Asymmetric Actor Critic for Image-Based Robot Learning (1710.06542v1)

Abstract: Deep reinforcement learning (RL) has proven a powerful technique in many sequential decision making domains. However, Robotics poses many challenges for RL, most notably training on a physical system can be expensive and dangerous, which has sparked significant interest in learning control policies using a physics simulator. While several recent works have shown promising results in transferring policies trained in simulation to the real world, they often do not fully utilize the advantage of working with a simulator. In this work, we exploit the full state observability in the simulator to train better policies which take as input only partial observations (RGBD images). We do this by employing an actor-critic training algorithm in which the critic is trained on full states while the actor (or policy) gets rendered images as input. We show experimentally on a range of simulated tasks that using these asymmetric inputs significantly improves performance. Finally, we combine this method with domain randomization and show real robot experiments for several tasks like picking, pushing, and moving a block. We achieve this simulation to real world transfer without training on any real world data.

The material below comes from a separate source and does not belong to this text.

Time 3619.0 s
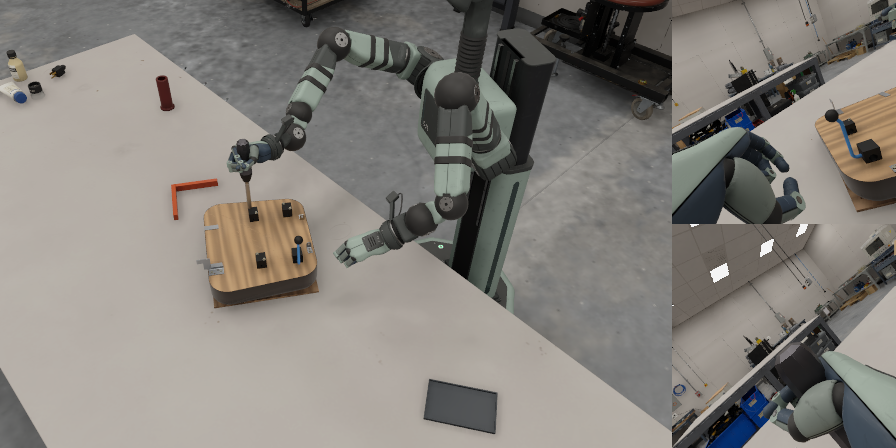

• The paper introduces an asymmetric actor-critic framework that exploits full state observability during training to enhance vision-based robot control.
• It demonstrates significant performance gains using domain randomization and bottleneck layers for tasks such as object picking and pushing.
• The study achieves effective simulation-to-real transfer without additional real-world data, outperforming methods like behavior cloning via DAgger.

Asymmetric Actor Critic for Image-Based Robot Learning: A Technical Summary

The paper presents a novel approach to deep reinforcement learning (RL) in robotics by introducing an asymmetric actor-critic framework. The research addresses the long-standing challenges in robotic learning, particularly the impracticalities of training directly on physical systems due to safety and cost concerns, by leveraging physics simulators. Despite recent advancements in transferring policies from simulators to real-world robots, this paper identifies an opportunity to improve performance by optimally utilizing the full state observability available in simulators.

Methodology

The proposed framework employs an actor-critic algorithm that utilizes asymmetric inputs, where the actor network is trained with partial observations (compressed into RGBD images), while the critic is provided with full state data from the simulator. This design exploits the computational advantages of having full state information during training, enhancing the critic's ability to generate effective feedback for updating the actor. During deployment, the actor functions independently and relies solely on vision-based inputs.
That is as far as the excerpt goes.